Abstract

The objective of this study is to show that pregnancy is a unique immune phenomenon because the feto-placental unit can develop without being attacked by the maternal immune system despite the admixing of maternal and fetal cells. There is a growing body of evidence that regulatory T cells (Tregs) act as modulators of vascular homeostasis. The aim of this study was to evaluate the role of interleukin-10 polymorphism along with leptin in the pathogenesis of preeclampsia. The study was carried out on 20 primigravida pregnant women with preeclampsia and 20 normal primigravida pregnant women. Blood samples sent for laboratory tests showed the presence of serum leptin, which was determined by DRGLeptin sandwich (Enzyme-linked immunosorbent assay (ELISA) technique) (EIA-2395; DRG International, Inc., Mountainside, NJ, USA) and serum IL-10 was determined by ELISA (Genzyme, Cambridge, MA, USA).
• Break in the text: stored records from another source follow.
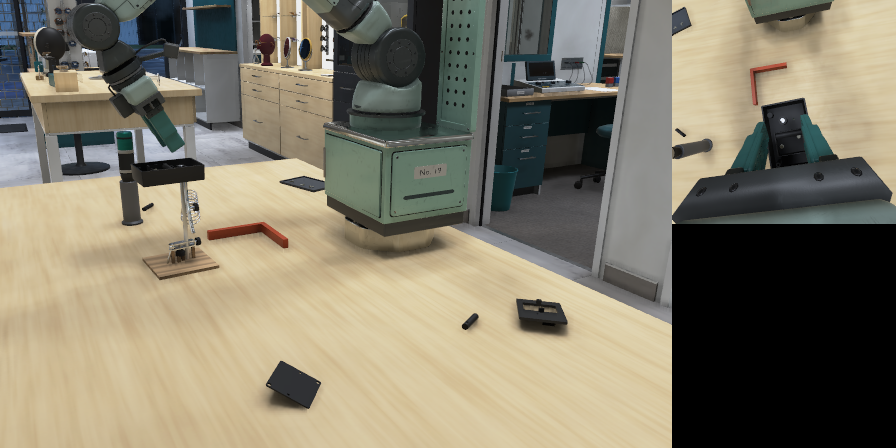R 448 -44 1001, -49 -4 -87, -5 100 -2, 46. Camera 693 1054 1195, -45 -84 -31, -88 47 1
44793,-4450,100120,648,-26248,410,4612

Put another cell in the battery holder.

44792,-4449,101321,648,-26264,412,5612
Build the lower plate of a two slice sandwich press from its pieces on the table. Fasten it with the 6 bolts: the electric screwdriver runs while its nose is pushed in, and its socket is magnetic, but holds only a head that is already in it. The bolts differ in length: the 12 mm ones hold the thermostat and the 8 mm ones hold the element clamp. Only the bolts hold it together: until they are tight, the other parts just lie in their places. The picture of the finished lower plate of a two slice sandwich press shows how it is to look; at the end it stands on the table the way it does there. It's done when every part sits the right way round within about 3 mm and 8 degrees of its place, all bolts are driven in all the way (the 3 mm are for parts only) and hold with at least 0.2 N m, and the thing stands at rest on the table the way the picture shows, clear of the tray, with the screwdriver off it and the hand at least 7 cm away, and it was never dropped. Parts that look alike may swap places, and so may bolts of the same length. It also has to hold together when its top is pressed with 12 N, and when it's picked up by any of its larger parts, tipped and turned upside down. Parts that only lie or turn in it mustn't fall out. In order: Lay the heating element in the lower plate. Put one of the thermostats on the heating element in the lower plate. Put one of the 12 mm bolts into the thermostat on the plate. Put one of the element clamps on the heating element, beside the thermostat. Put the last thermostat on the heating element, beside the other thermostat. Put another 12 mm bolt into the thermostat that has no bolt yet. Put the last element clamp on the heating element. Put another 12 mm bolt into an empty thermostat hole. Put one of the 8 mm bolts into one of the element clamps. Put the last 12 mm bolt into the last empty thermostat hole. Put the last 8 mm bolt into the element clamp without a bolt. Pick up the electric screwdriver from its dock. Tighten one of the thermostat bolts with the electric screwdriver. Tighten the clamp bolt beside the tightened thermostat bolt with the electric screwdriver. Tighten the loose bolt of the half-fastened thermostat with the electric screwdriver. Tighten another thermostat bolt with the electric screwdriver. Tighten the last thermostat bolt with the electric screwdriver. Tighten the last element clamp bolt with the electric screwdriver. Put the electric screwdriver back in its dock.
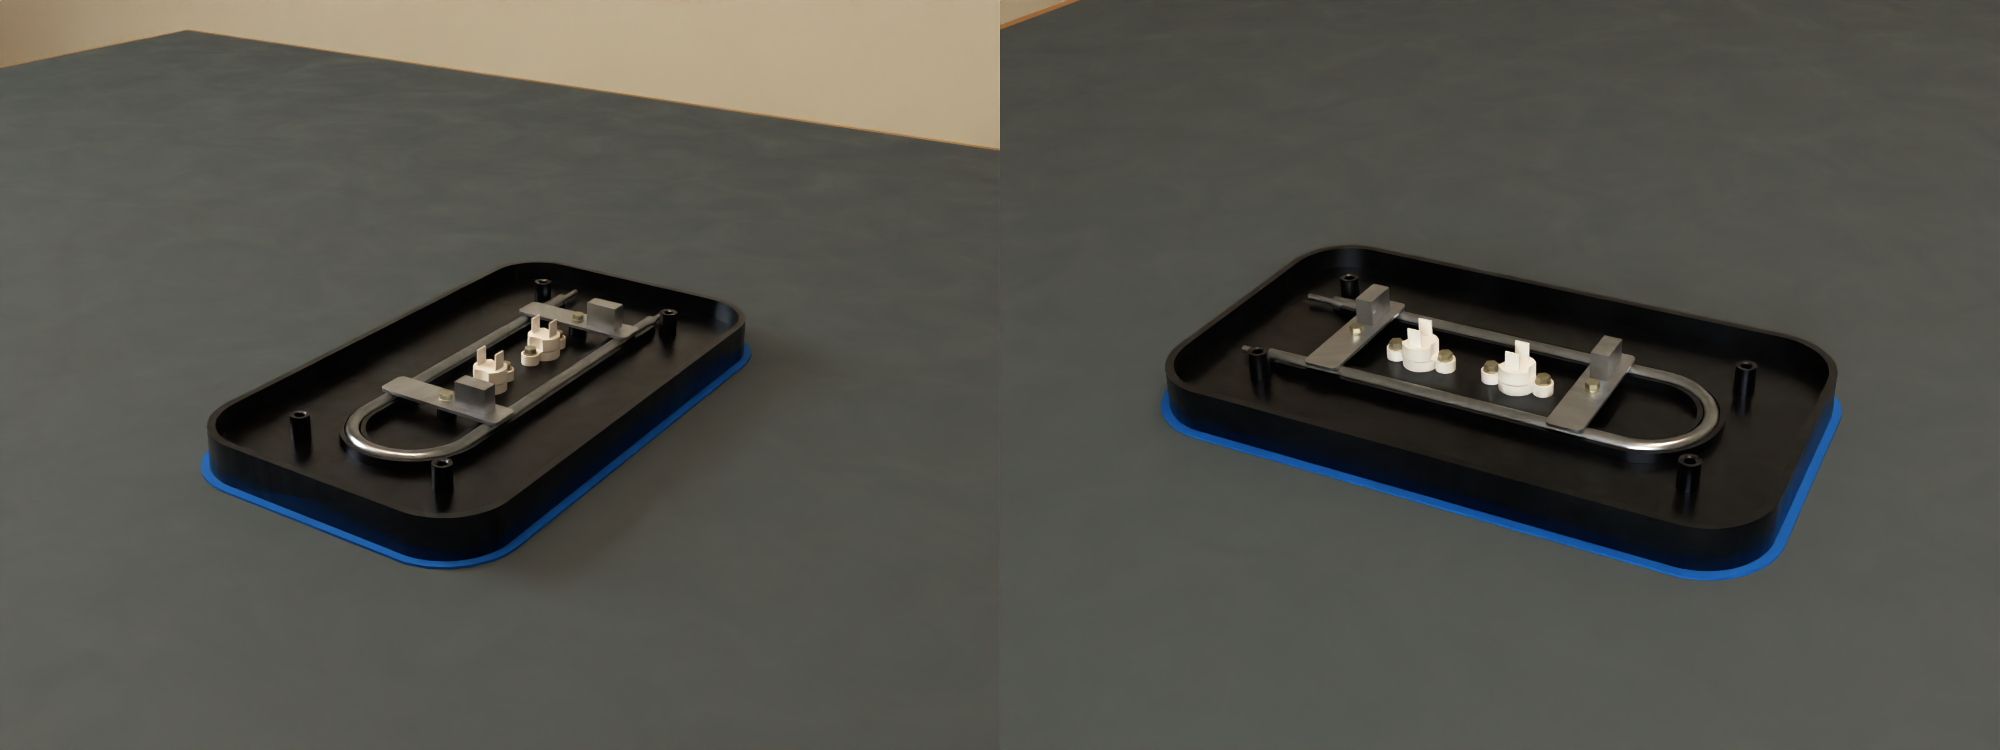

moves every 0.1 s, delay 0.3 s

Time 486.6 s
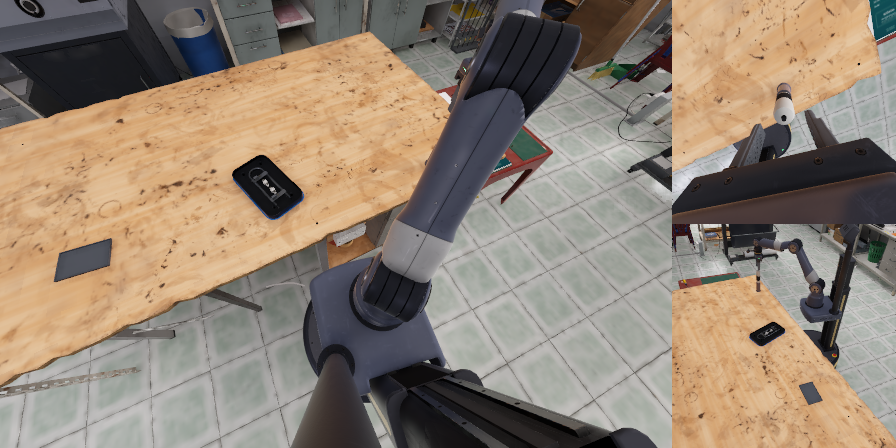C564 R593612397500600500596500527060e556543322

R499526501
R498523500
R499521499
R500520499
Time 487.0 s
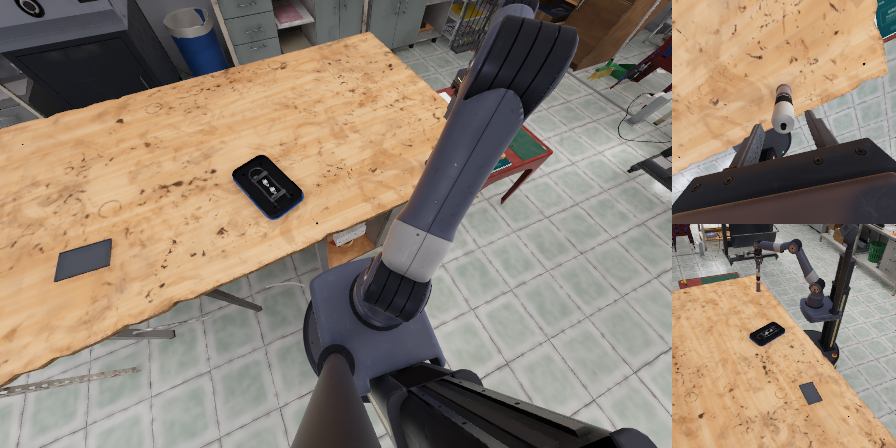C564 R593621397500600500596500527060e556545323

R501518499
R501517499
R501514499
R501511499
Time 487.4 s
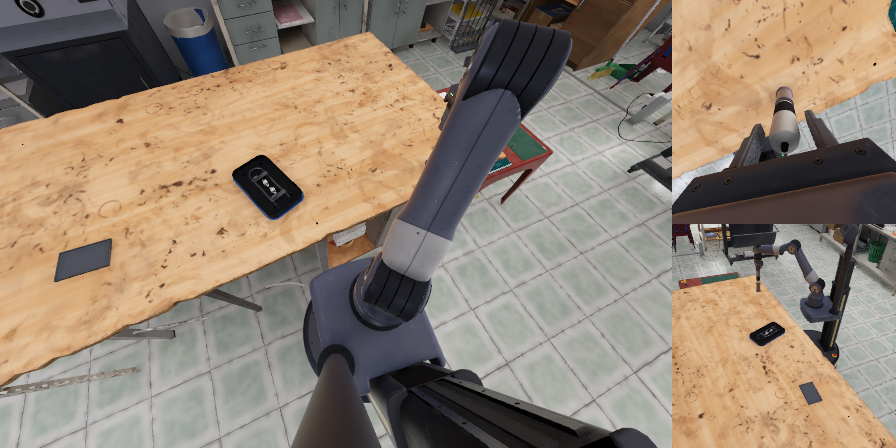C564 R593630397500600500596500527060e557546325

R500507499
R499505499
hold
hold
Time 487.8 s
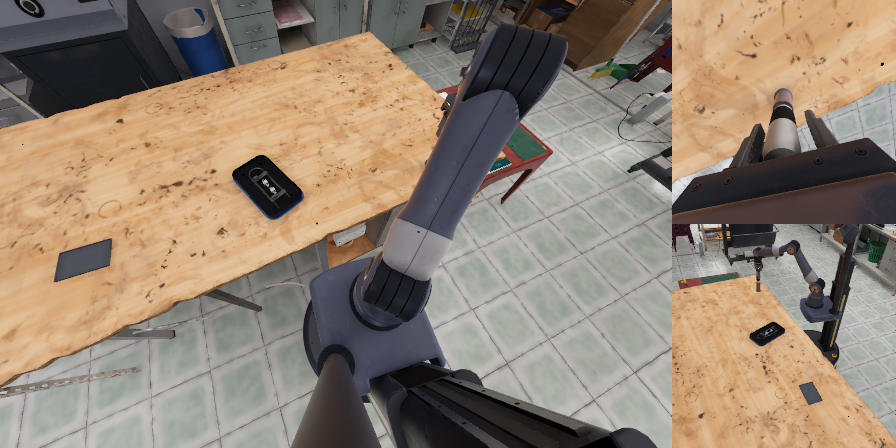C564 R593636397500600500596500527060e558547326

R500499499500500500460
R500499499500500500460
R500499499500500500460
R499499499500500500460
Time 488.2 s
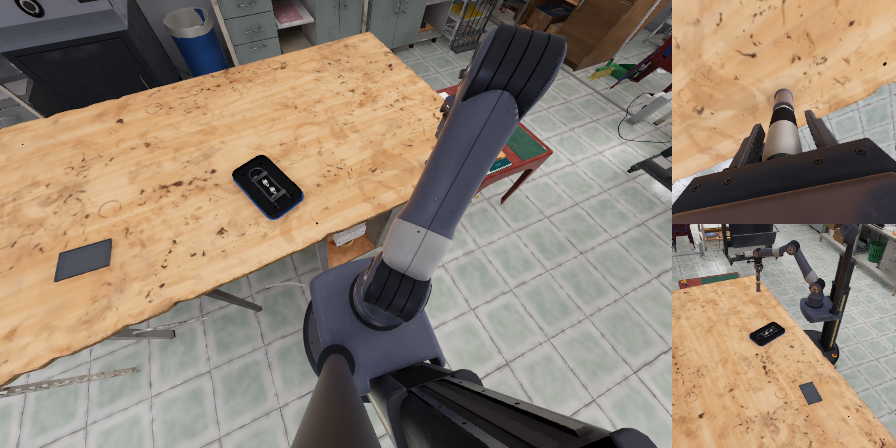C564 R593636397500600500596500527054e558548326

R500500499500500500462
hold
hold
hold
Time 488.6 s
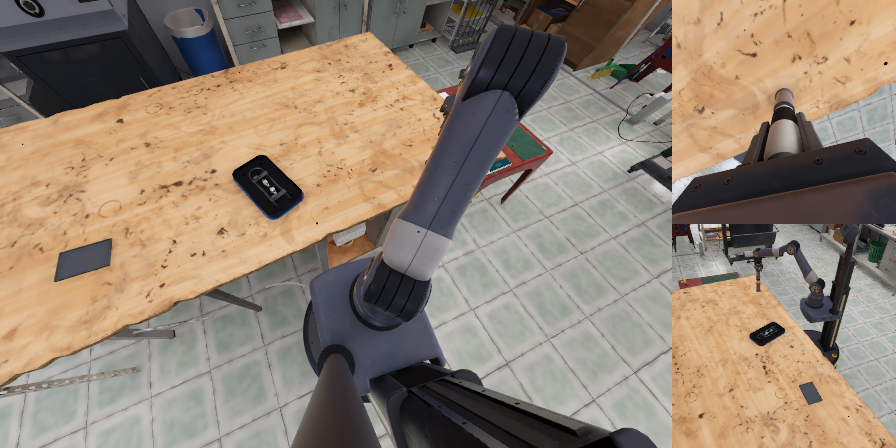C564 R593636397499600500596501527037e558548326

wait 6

The detection of IL-10 polymorphism was done by using polymerase chain reaction-restriction fragment length polymorphism (PCR-RFLP) techniques. The results of this study show that there was a significant difference between the frequency of genotype in patients and control group with regard to GG genotype, AA genotype, A allele, and G allele (P < .05) However, it was not significant with regard to the frequency of AG genotype (P > .05). The serum leptin was found to be significantly higher in preeclampsia group and with a more significant increase in AA genotype.